Trois ans avant sa mort, en 1592, il dira : « Je ne veux plus ni servir, ni composer, ni vivre à la mode d’autrui, ni faire ou souffrir quoi que ce soit qui me déplaise. Ce qu’il me faut, c’est l’honneur dans le plaisir et le plaisir dans l’honneur... » Il l’avait dit et redit: Onor piacevole e piacere onorato, telle fut en tout temps sa devise.

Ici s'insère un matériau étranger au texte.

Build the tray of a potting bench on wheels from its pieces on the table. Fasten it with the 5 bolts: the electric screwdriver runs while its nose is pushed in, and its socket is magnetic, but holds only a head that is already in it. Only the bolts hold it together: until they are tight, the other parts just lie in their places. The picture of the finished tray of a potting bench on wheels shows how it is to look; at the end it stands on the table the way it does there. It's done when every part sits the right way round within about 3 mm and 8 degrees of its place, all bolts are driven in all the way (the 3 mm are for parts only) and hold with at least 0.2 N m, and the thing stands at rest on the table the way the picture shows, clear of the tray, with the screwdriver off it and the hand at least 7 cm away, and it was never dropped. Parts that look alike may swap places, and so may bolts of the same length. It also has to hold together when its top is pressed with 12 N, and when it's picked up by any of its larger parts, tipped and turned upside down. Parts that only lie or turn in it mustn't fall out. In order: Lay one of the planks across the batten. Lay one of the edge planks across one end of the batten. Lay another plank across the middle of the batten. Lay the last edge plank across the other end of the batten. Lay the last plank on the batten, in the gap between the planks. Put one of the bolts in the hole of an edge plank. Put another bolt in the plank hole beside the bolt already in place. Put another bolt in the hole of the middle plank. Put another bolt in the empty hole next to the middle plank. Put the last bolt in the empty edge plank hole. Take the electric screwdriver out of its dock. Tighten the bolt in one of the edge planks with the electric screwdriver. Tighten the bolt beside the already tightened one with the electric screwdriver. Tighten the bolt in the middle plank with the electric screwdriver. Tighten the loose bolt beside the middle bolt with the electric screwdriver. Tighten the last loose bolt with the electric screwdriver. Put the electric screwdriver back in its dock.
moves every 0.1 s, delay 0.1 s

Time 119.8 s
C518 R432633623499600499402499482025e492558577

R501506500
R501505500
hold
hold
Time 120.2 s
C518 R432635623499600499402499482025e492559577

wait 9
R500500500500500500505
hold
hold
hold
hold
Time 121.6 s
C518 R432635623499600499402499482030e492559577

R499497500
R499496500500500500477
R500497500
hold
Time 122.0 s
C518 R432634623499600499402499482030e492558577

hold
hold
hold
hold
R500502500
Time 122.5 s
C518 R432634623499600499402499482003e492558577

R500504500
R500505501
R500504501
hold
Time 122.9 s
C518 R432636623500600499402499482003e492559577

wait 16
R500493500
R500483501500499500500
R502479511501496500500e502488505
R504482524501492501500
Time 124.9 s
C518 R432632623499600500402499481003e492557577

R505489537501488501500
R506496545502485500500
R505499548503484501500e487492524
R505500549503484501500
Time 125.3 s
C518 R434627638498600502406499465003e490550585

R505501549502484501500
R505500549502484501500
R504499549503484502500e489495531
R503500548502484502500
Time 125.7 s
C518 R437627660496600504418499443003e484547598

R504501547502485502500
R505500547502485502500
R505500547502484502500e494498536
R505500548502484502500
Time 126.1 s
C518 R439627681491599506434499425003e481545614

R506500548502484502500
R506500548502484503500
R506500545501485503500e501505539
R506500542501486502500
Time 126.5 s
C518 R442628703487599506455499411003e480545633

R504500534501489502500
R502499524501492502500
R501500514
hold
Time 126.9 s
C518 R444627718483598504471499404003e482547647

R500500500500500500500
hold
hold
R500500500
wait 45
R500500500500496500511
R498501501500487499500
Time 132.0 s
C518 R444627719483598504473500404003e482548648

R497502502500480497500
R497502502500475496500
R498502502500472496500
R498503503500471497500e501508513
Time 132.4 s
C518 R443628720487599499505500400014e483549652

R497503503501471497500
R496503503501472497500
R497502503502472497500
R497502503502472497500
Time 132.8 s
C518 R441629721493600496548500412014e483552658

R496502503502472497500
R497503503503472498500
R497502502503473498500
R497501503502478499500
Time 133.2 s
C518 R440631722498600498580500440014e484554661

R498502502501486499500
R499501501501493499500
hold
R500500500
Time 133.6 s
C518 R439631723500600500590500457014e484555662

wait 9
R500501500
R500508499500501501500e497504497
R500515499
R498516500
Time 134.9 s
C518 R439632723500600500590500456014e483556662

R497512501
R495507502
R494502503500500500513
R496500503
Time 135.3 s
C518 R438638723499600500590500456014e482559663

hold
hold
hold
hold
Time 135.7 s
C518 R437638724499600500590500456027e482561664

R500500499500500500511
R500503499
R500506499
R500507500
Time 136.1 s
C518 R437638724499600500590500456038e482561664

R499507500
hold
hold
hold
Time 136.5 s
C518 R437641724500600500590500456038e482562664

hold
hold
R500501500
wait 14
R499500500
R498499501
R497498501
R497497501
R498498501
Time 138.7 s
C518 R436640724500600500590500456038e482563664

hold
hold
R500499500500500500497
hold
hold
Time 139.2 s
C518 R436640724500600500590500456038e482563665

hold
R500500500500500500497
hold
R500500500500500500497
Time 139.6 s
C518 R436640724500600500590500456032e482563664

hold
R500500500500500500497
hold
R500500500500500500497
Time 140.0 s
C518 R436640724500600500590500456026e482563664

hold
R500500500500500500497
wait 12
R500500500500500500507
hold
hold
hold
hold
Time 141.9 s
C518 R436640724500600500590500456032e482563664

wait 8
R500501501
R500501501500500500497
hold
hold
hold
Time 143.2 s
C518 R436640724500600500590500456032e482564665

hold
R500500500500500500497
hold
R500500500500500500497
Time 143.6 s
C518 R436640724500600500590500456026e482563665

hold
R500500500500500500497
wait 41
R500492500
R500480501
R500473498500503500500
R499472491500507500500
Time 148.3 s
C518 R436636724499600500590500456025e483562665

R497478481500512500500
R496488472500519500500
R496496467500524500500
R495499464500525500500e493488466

Il eut dès sa jeunesse la manie des grandeurs : « Il n’y a pas de baron ni de ministre du duc, pour haut placé qu’il soit, qui me trouve disposé à lui porter respect, et notre grandissime lui-même, le Montecatino, s’apercevant de ma morgue, s’empresse souvent de me saluer le premier, à quoi je réponds avec tant de hauteur et de gravité qu’on me prendrait pour un Espagnol. Les bonnes gens disent : D’où lui est venue tant d’arrogance? A-t-il trouvé un trésor? Depuis mon retour, je n’ai dîné que deux fois hors du logis, et encore me suis-je fait prier; en revanche, j’ai accepté sans façons la place d’honneur au haut bout de la table. J’ai fait examiner ma nativité par trois astrologues. Sans me connaître, ils ont déclaré tout d’une voix que j’étais un grand homme de lettres, et ils me promettent une très longue vie et la fortune la plus éclatante... Je tiens pour certain de devenir un grand homme, et je fais montre de mes grandeurs comme si je les possédais déjà. » Bien des années plus tard : « Je suis ambitieux, mais j’en ai le droit, car il n’y a en moi aucun défaut qui ne soit tempéré par la raison. Je ne puis vivre dans une ville où tous les nobles ne me cèdent pas la première place; j’entends tout au moins qu’ils m’autorisent à aller de pair avec eux en tout ce qui concerne les démonstrations extérieures... Je ne refuse aucun hommage, ni même les titres qui ne m’appartiennent pas, ni les suprêmes honneurs, ni les suprêmes louanges, ni les adulations démesurées : il me semble que ce serait refuser la vie. »

Si dans ses prospérités il exige qu’on lui rende de grands respects, qu’on le traite en roi, il entend dans ses malheurs que, toute affaire cessante, l’univers s’occupe de lui ; que princes et princesses, gentilshommes et bourgeois, cardinaux et souverains-pontifes s’intéressent à Torquato Tasso, s’apitoient sur ses disgrâces.